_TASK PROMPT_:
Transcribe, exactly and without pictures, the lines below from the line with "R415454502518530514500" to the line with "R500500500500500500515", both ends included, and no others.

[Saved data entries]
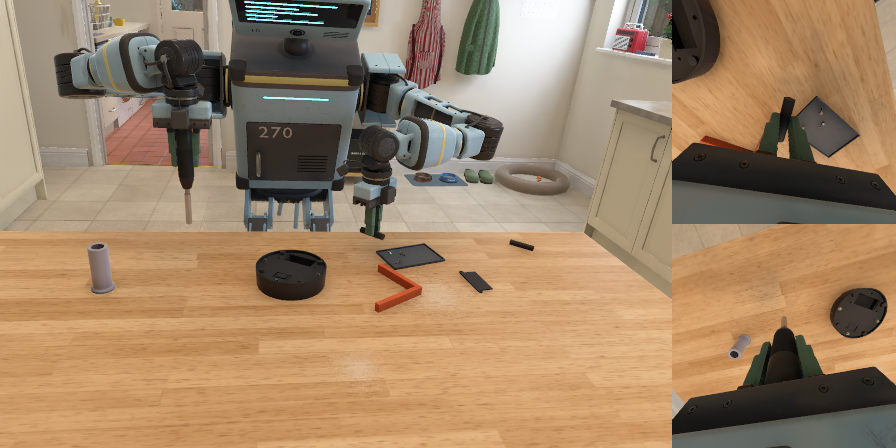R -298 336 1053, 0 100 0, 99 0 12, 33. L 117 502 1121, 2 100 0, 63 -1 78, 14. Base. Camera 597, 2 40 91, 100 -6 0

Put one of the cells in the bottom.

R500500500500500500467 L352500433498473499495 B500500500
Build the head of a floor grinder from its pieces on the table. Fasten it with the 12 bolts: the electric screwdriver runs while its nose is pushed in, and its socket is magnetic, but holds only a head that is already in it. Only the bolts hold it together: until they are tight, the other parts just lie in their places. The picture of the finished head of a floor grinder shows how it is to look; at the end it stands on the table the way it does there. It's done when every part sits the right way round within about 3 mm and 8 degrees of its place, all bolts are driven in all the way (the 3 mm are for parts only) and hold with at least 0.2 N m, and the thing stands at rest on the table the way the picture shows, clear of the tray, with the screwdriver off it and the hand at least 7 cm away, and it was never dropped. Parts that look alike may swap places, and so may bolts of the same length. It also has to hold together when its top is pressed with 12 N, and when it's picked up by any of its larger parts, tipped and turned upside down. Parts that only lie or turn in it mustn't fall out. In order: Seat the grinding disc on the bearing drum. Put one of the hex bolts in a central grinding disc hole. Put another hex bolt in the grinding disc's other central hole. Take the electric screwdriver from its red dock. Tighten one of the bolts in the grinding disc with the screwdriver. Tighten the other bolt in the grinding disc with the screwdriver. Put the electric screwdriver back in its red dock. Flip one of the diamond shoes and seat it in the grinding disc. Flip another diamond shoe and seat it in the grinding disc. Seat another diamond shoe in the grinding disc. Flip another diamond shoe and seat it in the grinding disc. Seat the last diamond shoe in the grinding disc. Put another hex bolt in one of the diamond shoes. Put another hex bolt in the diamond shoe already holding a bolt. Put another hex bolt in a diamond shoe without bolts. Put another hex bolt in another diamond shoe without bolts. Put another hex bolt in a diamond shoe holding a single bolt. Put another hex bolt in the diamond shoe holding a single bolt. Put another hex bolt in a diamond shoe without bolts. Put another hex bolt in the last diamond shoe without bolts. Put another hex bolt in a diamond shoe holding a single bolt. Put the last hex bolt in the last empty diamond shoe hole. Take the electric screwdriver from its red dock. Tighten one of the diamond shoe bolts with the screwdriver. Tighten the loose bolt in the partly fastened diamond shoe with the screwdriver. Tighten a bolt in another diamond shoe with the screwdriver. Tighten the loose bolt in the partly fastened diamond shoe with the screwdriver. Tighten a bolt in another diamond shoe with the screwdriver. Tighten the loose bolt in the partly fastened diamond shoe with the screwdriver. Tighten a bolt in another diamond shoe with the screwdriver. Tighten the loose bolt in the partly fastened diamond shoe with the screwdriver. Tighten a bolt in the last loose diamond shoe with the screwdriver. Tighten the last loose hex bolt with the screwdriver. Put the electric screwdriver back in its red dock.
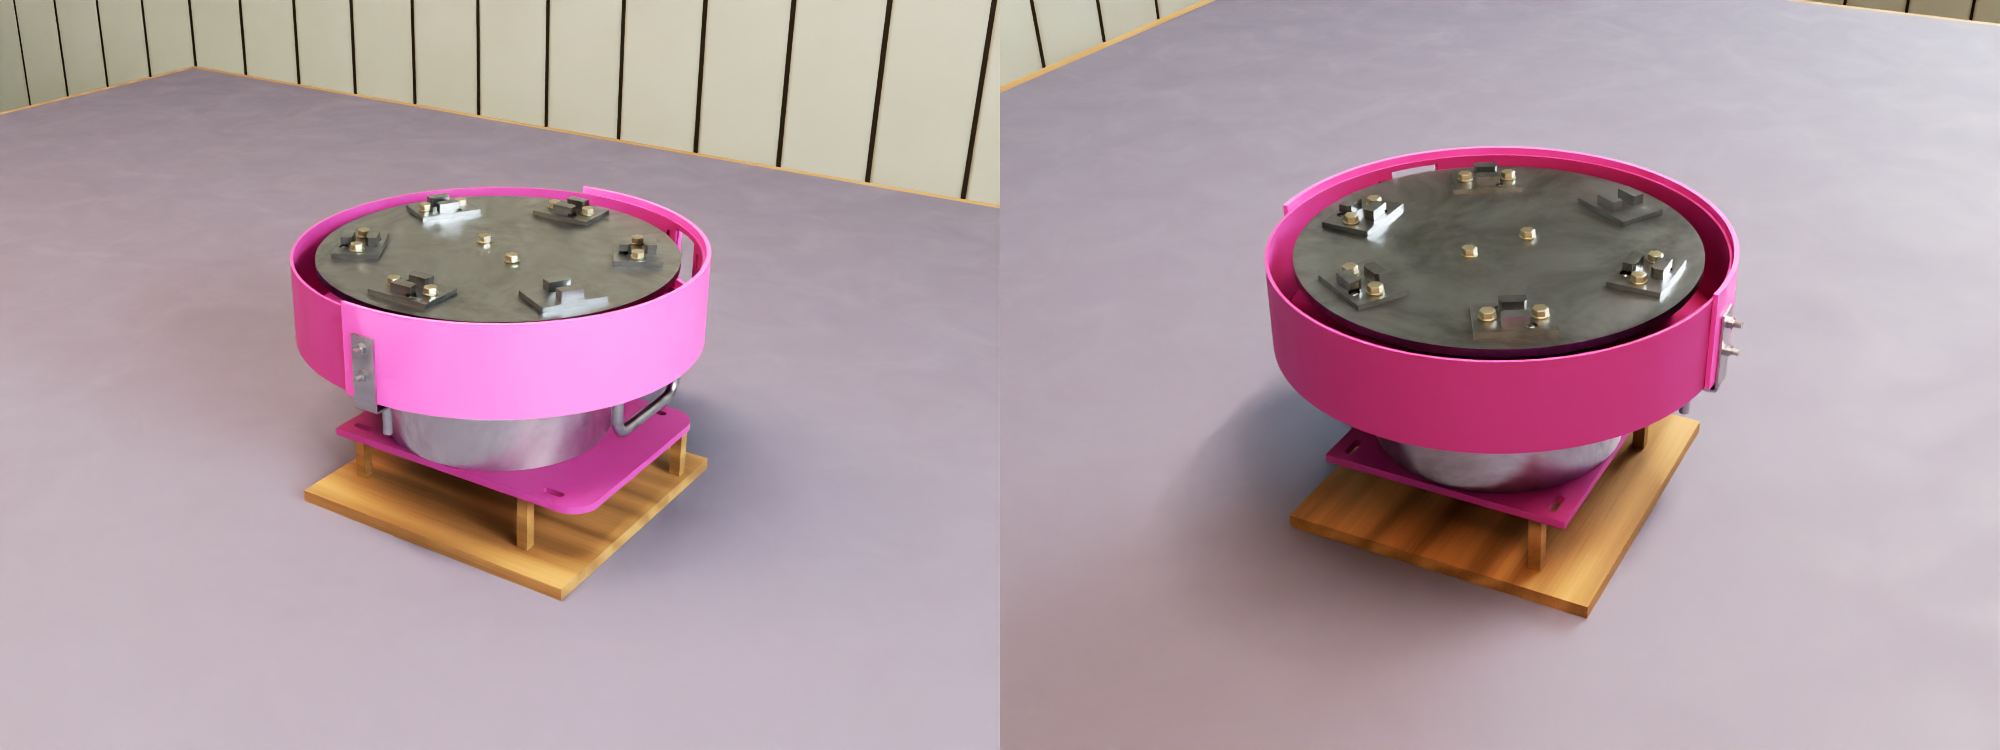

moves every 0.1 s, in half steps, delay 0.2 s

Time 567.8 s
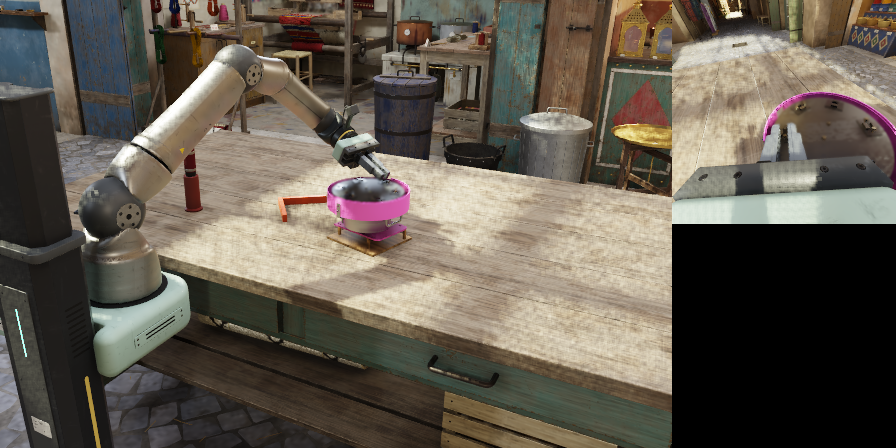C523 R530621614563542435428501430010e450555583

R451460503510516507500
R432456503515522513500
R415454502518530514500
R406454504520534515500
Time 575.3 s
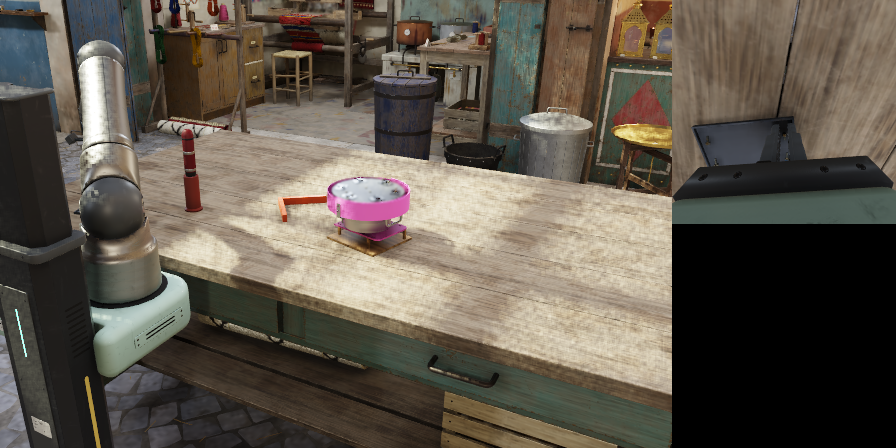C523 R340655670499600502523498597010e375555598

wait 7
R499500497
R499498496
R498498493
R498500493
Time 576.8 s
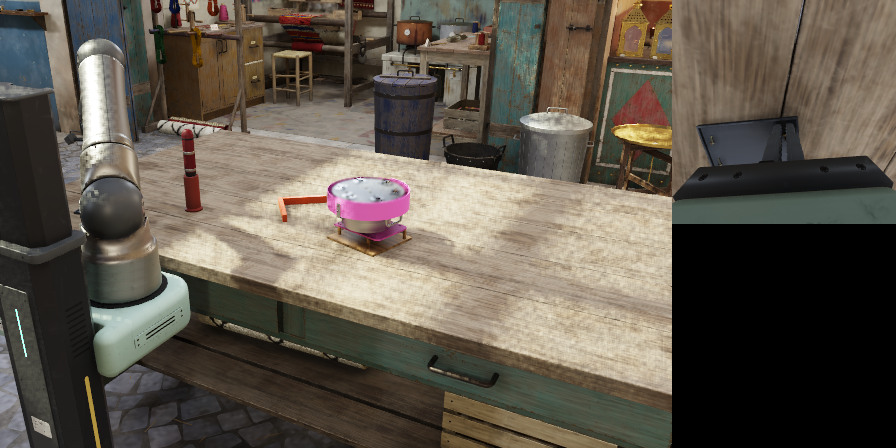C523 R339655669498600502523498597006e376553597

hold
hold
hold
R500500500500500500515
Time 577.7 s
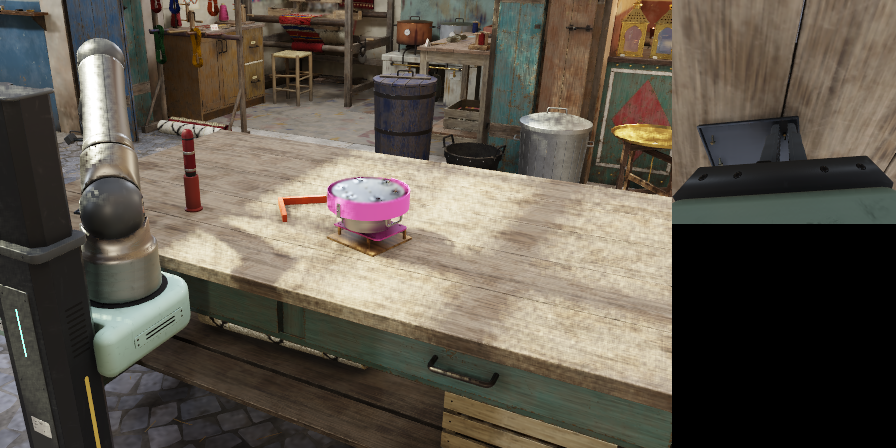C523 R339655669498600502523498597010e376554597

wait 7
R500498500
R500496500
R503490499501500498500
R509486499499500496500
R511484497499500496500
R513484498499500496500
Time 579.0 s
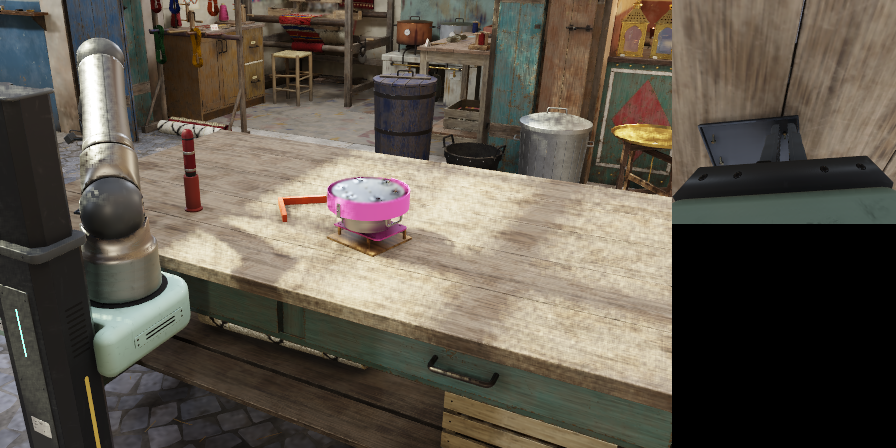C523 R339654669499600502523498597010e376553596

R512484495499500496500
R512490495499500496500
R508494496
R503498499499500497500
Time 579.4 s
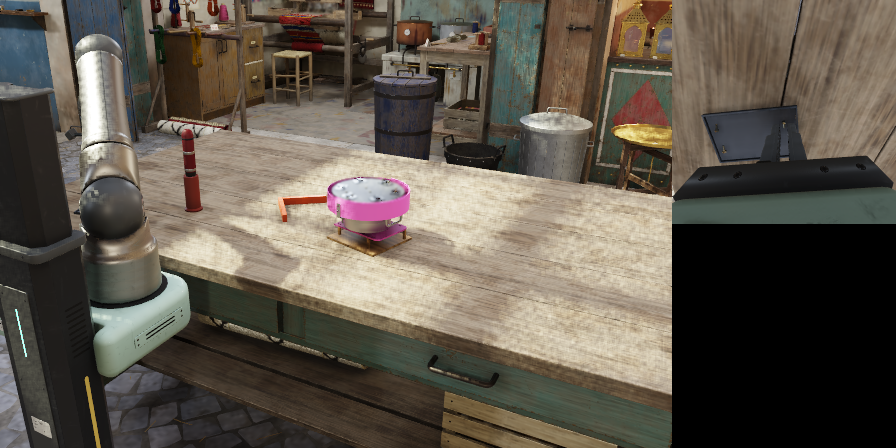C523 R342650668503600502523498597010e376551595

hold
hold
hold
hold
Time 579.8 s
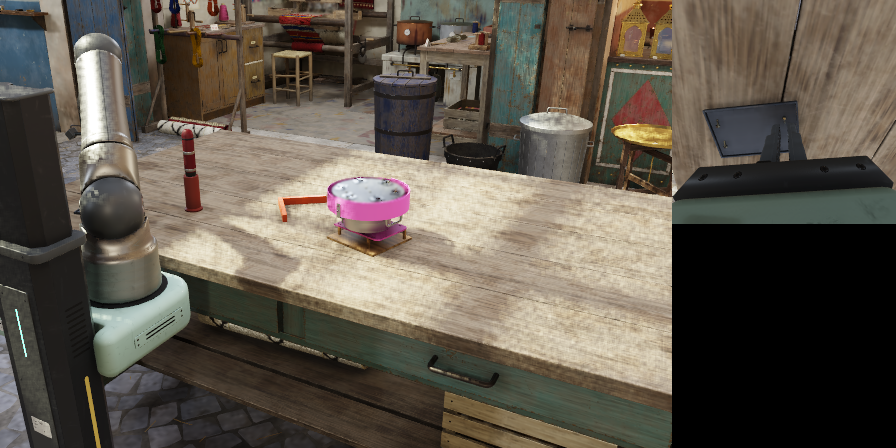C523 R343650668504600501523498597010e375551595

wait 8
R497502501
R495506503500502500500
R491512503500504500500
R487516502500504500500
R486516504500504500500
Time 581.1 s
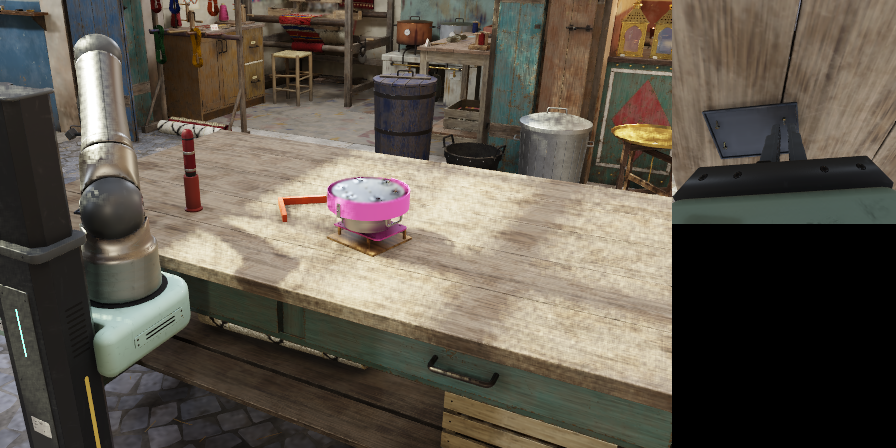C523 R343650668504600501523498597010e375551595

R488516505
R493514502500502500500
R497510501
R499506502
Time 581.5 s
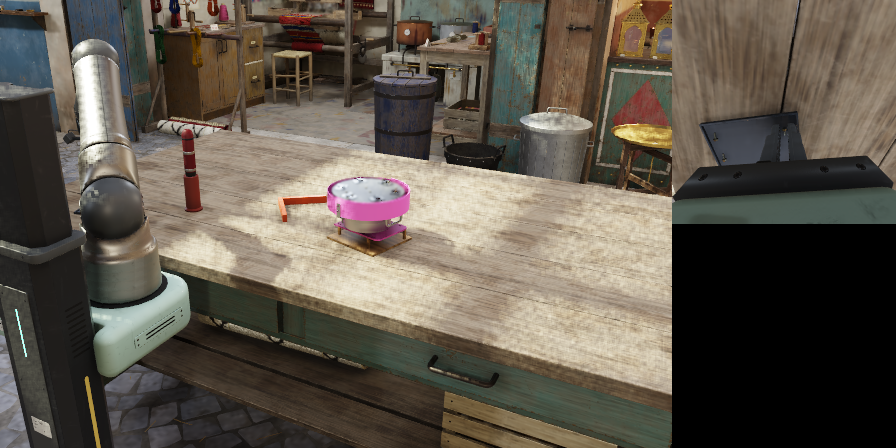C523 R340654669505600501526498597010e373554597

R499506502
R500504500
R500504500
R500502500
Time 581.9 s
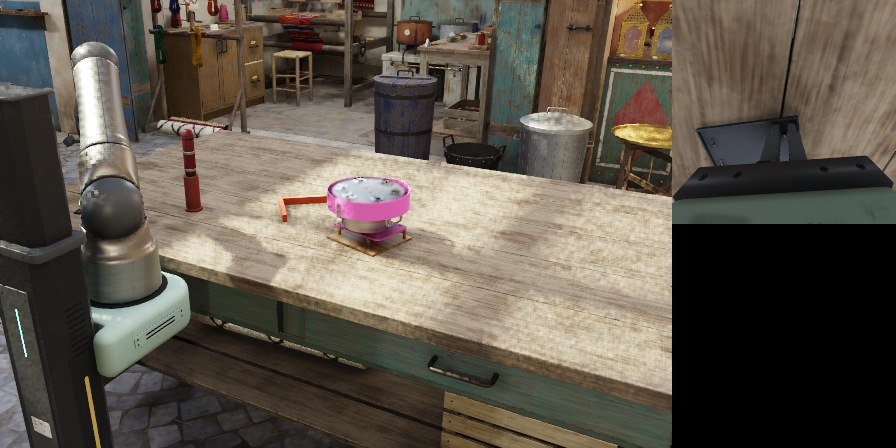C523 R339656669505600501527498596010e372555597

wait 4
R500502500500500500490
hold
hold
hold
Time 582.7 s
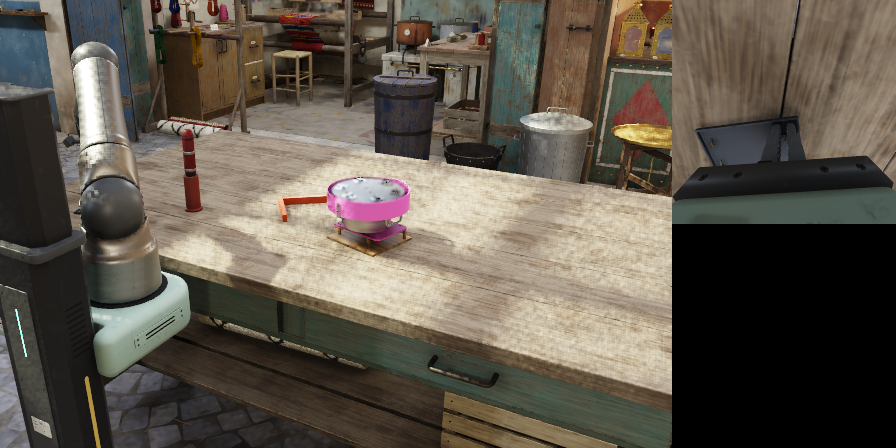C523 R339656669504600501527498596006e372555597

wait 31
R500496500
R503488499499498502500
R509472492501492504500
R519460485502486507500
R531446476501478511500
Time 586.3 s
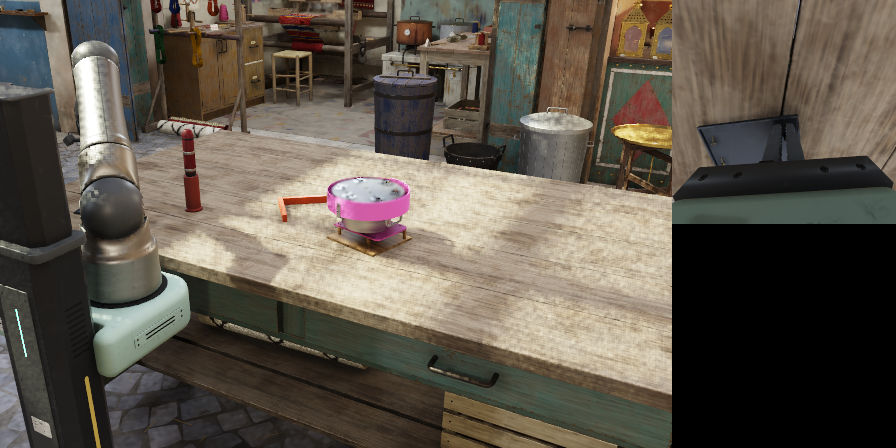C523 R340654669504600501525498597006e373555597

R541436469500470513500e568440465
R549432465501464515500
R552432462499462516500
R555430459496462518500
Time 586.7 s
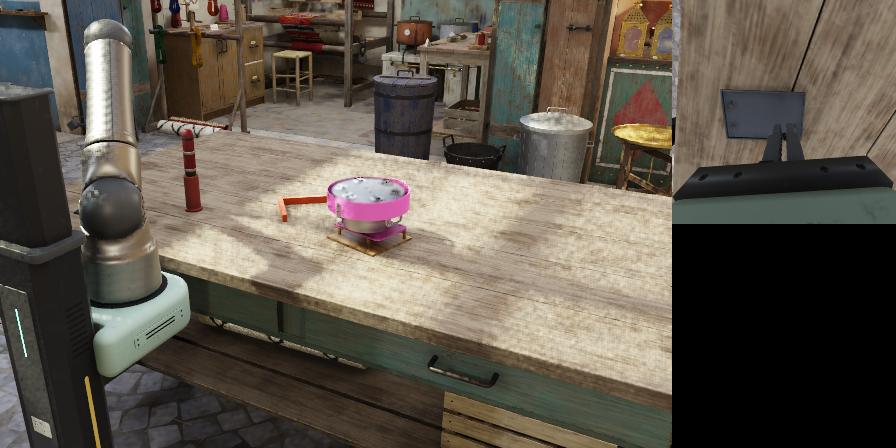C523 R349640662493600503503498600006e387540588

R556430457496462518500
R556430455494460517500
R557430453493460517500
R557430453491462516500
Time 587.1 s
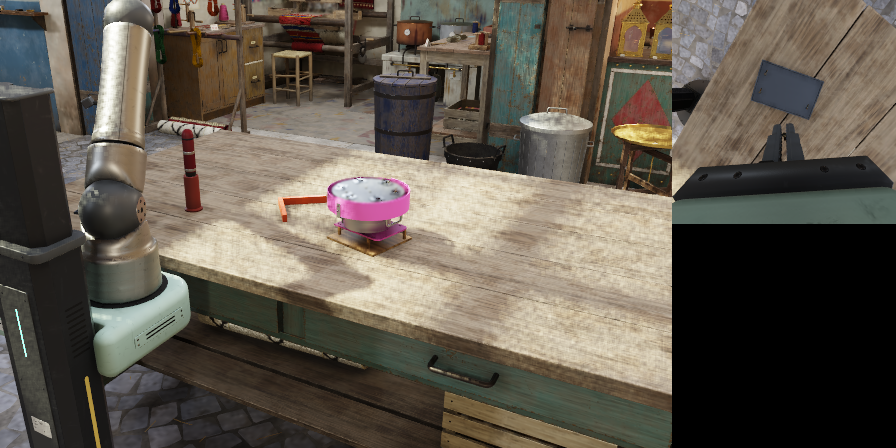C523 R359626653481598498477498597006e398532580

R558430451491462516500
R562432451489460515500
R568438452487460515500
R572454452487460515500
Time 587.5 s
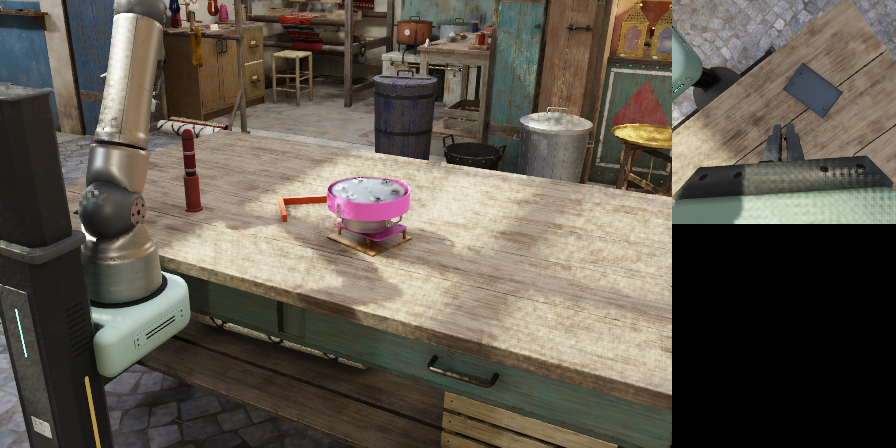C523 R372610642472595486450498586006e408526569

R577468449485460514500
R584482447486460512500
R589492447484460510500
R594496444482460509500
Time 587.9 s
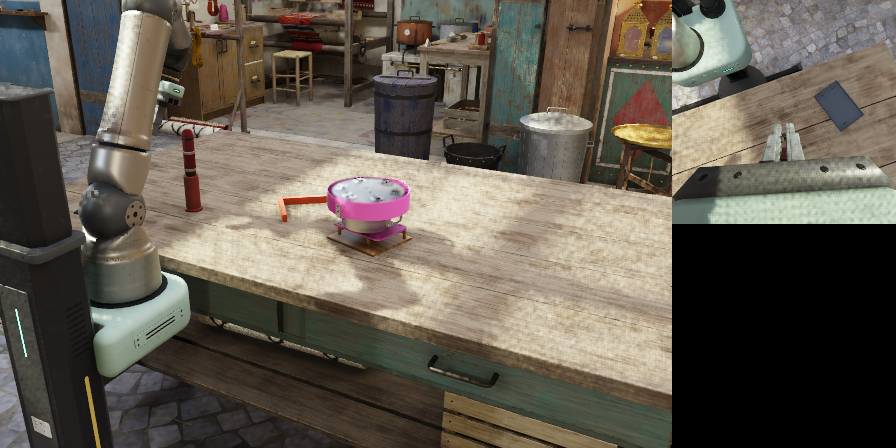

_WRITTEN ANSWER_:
R415454502518530514500
R406454504520534515500
Time 575.3 s
C523 R340655670499600502523498597010e375555598

wait 7
R499500497
R499498496
R498498493
R498500493
Time 576.8 s
C523 R339655669498600502523498597006e376553597

hold
hold
hold
R500500500500500500515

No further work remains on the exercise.